J'entends des pas traînants dans le couloir. Sans tourner la tête, je sais que ma femme entre dans la cuisine. C'est la première fois depuis trois mois qu'elle se lève.
Elle a demandé : « J'ai entendu du bruit... que se passe-t-il ? » Sa voix était faible, très faible. Elle chuchotait presque. Quand elle nous aperçoit au sol, pâles, immobiles et les yeux remplis de larmes, elle comprend, puis crie. Un long, un très long cri déchirant.

Nous avons appelé l'école pour leur dire que nous venions chercher les garçons. Ils devaient être là. C'est leur sœur. Nous arrivons à l'école et, deux minutes plus tard, mes deux plus jeunes fils passent le portail de l'école. La directrice ouvre la portière arrière et les deux petits montent. Ils ne parlent pas, mais je vois dans leurs yeux qu'ils ne comprennent pas. Oh, pour ça... ils le sauront bientôt.
La portière claque et mon fils démarre. Nous prenons la direction de l'hôpital.

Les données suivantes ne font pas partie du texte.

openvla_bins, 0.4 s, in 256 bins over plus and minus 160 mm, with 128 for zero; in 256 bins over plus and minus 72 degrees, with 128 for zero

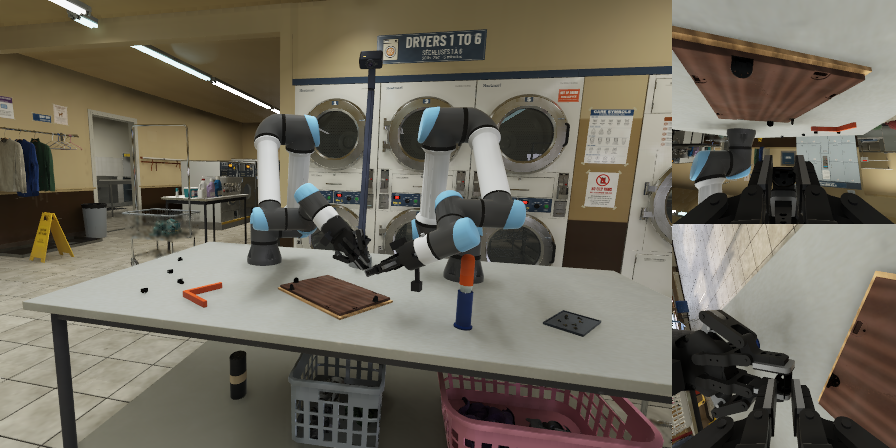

Une fois arrivés, nous sortons du véhicule et courrons jusque l'accueil. La secrétaire nous indique que nous sommes attendus et nous rappelle l'étage et le numéro de chambre. C'était inutile, car en trois mois, nous le savions parfaitement.
Bâtiment 3, quatrième étage, porte 336.

Nous marchons en direction du bon bâtiment, prenons l'ascenseur et montons jusqu'au quatrième étage. Là, nous nous dépêchons d'arriver devant la chambre qu'occupe ma précieuse petite fille chérie. Nous frappons, puis entrons. Il n'y avait personne, excepté, bien évidemment, de son occupante.
Mais quelques secondes plus tard, une infirmière entre. Elle nous dit qu'il n'y avait plus d'autres solutions possibles. Pendant trois mois, dit-elle, les médecins ont cherché, consulté des spécialistes, en vain. Il le fallait. Il n'y avait plus d'espoir possible. Aucun.
Ma femme se met à pleurer. Mon fils aîné serre les poings. Quant à moi... je tremble. Je résiste à l'envie de hurler, de tout casser. Je retiens mes larmes, tente difficilement de me contrôler.
Mais peut-on vraiment contrôler cette foutue douleur qui détruit notre cœur, qui brise nos vies, qui nous rend fous ? Peut-on vraiment contrôler ce sentiment d'impuissance, ce sentiment que l'on n'a pas assez aimé, que l'on n'a pas assez fait ou donné ? Peut-on vraiment contrôler cette haine de nous-mêmes, ce dégoût de nous-mêmes ?

L'infirmière nous adresse un sourire triste, compatissante. Elle se détourne et contourne le lit de ma fille. Elle s'approche de l'appareil qui maintient ma fille en vie. Elle tend la main, mais hésite quelques secondes. Elle tremble.
Peut-être a-t-elle déjà dû ressentir cela. Peut-être a-t-elle déjà fait ce geste à une personne qu'elle tenait tant. Peut-être. Sûrement. Et pourtant, elle le fait. Elle approche sa main du bouton, puis le tourne.

Un long, un très long « biiiiiip » retentissant brise nos tympans. Ma femme s'écroule, secouée par des sanglots. Mon fils aîné hurle. Mes deux plus jeunes crient de peur et d'incompréhension. Quant à moi... Moi, je regarde l'écran qui indiquait la fréquence cardiaque de ma fille. Le mien s'arrête, et mon monde s'écroule subitement.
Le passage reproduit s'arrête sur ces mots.